• An email trove confirms a hold on Ukraine military aid 91 minutes after Trump talked to Zelensky
  • The emails reveal a Trump appointee asking the freeze be kept secret
  • The revelations were made by a Trump appointee that rejected a subpoena to appear before the House

President Donald Trump moved to withhold $391 million in Congressionally-mandated military aid for Ukraine a scant 91 minutes after that infamous quid-pro-quo phone call with Ukrainian president Volodymyr Zelensky on July 25.

Newly acquired emails obtained under the Freedom of Information Act and a court order by the Center for Public Integrity (one of the largest investigative centers in the U.S.) confirm the White House acted in less than two hours to continue its freeze of the Ukraine Security Assistance Initiative funds it first put in place on July 18. The hold was ordered by acting White House chief of staff Mick Mulvaney. according to NBC News.

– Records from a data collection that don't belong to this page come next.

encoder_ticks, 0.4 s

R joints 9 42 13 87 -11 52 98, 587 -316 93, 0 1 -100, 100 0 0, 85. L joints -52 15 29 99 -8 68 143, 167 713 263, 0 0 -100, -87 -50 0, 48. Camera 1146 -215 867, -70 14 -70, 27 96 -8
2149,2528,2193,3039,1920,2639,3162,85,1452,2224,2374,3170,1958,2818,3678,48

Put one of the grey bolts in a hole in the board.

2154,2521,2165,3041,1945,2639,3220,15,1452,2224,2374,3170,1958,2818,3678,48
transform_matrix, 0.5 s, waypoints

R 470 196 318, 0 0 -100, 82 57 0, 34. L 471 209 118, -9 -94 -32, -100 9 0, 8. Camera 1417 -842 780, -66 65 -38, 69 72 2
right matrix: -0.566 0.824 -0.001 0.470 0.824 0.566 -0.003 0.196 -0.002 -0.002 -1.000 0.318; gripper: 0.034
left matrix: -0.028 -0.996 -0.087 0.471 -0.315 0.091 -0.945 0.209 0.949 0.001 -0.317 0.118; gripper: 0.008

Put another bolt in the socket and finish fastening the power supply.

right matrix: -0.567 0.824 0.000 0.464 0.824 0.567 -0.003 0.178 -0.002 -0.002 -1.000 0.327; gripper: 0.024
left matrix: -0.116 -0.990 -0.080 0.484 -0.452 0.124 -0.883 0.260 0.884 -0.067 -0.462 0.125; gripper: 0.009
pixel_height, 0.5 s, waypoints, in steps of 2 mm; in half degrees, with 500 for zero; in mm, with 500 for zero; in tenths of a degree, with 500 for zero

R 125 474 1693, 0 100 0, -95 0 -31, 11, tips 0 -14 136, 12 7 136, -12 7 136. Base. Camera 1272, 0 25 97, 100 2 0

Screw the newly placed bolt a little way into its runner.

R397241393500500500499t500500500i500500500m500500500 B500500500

The frozen military funds were eventually released on September 11 but not after the anonymous whistleblower (a CIA officer) filed his complaint on August 12 with the Department of State. This complaint was later exposed by media and formed the starting point for Trump's impeachment by the House on December 18.

Testimonies by expert witnesses at the House intelligence and judiciary committees in November and December confirm Trump withheld the aid in order to pressure Zelensky to publicly announce a corruption investigation of former vice president Joe Biden and his son, Hunter. The investigations also confirmed Trump's quid pro quo with Zelensky to this effect.

The 146 pages of heavily redacted emails were released by CPI over the weekend. Among others, the emails reveal a discussion between the White House's Office of Management and Budget (OMB) and the Pentagon over the military aid to Ukraine just hours after Trump spoke to Zelenskiy.

"Based on guidance I have received and in light of the Administration's plan to review assistance to Ukraine, including the Ukraine Security Assistance Initiative, please hold off on any additional (Department of Defense) obligations of these funds, pending direction from that process," wrote Mike Duffey, a political appointee now the associate director for national security programs at the OMB on July 25 to OMB and Pentagon officials.

Duffey is among Trump officials that refused to comply with legal Congressional subpoenas to testify before the House.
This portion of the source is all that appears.